Interferon responsiveness of natural killer cells in type I human diabetes.

Abnormally low circulating numbers and function of NK cells are associated with new onset type I diabetes. Since alpha interferon is a stimulator of NK function, enriched T and non-T lymphocytes were incubated with 0, 100 and 1,000 units/ml of recombinant alpha interferon (rIFN alpha) and natural killing against K562 and pancreatic islet cell targets was measured. The killing of K562 (1:20 target:effector ratio) cells by non-T cells incubated with 0, 100 and 1,000 units/ml of rIFN alpha in patients was decreased to 27% (p less than 0.014 vs control), 34% (p less than 0.001) and 39% (p less than 0.003) when compared to killing by normal control non-T cells (48%, 74% and 58% respectively).

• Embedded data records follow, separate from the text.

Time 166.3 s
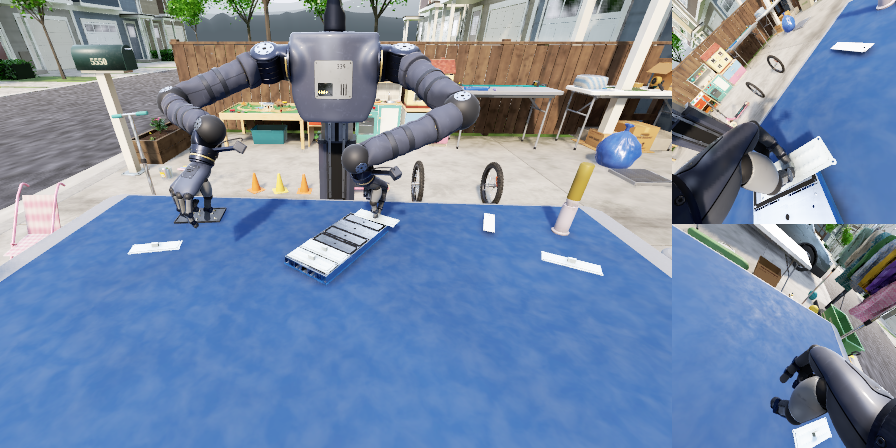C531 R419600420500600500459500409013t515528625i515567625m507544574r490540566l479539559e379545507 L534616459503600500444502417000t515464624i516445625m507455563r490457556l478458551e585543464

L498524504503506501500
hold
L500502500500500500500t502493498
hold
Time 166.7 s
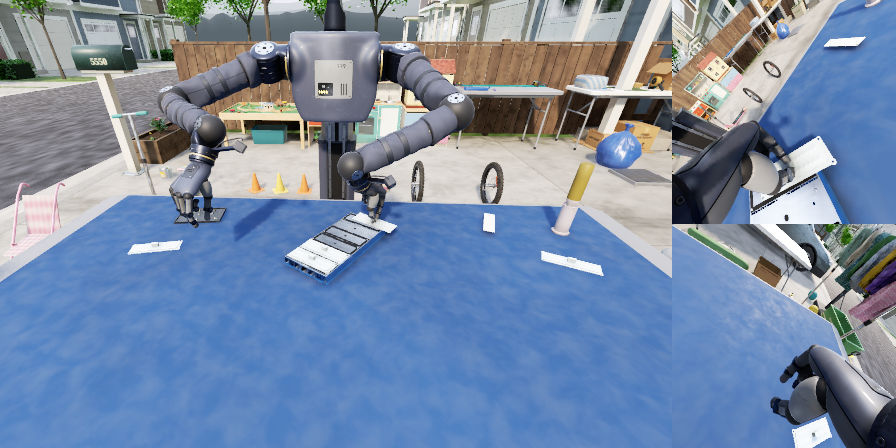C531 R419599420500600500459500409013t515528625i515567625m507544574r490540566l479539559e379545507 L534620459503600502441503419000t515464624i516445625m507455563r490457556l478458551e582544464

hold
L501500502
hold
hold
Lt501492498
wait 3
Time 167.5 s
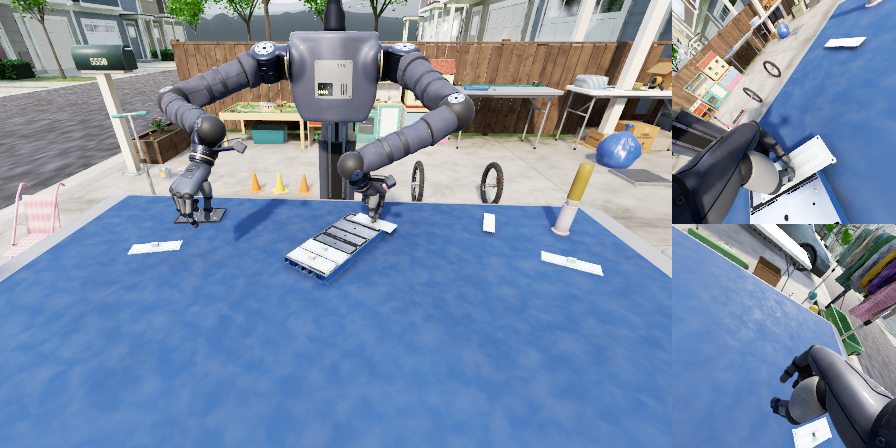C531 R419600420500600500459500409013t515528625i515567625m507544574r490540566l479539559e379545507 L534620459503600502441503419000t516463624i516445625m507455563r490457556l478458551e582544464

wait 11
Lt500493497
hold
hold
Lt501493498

T cell mediated killing of K562 cells in patients was decreased to 3.9% (p less than 0.03), 5.3% and 6.6% (p less than 0.003) when compared to that of controls (8.7%, 10-8% and 22.6% respectively). Non-T cell mediated killing of islet cells (1:20 target:effector ratio) following treatment of effector cells with 0, 100 and 1,000 units/ml of rIFN alpha in patients was 19%, 27%, and 26% which was comparable to control subjects killing of 31%, 18% and 37% respectively. Similar data were obtained using T-cells as effectors. These data indicate that in new onset type I diabetes; (a) NK cell functional activity is diminished in both T and non-T lymphocyte subpopulations and (b) NK activity is suboptimally enhanced with rIFN alpha.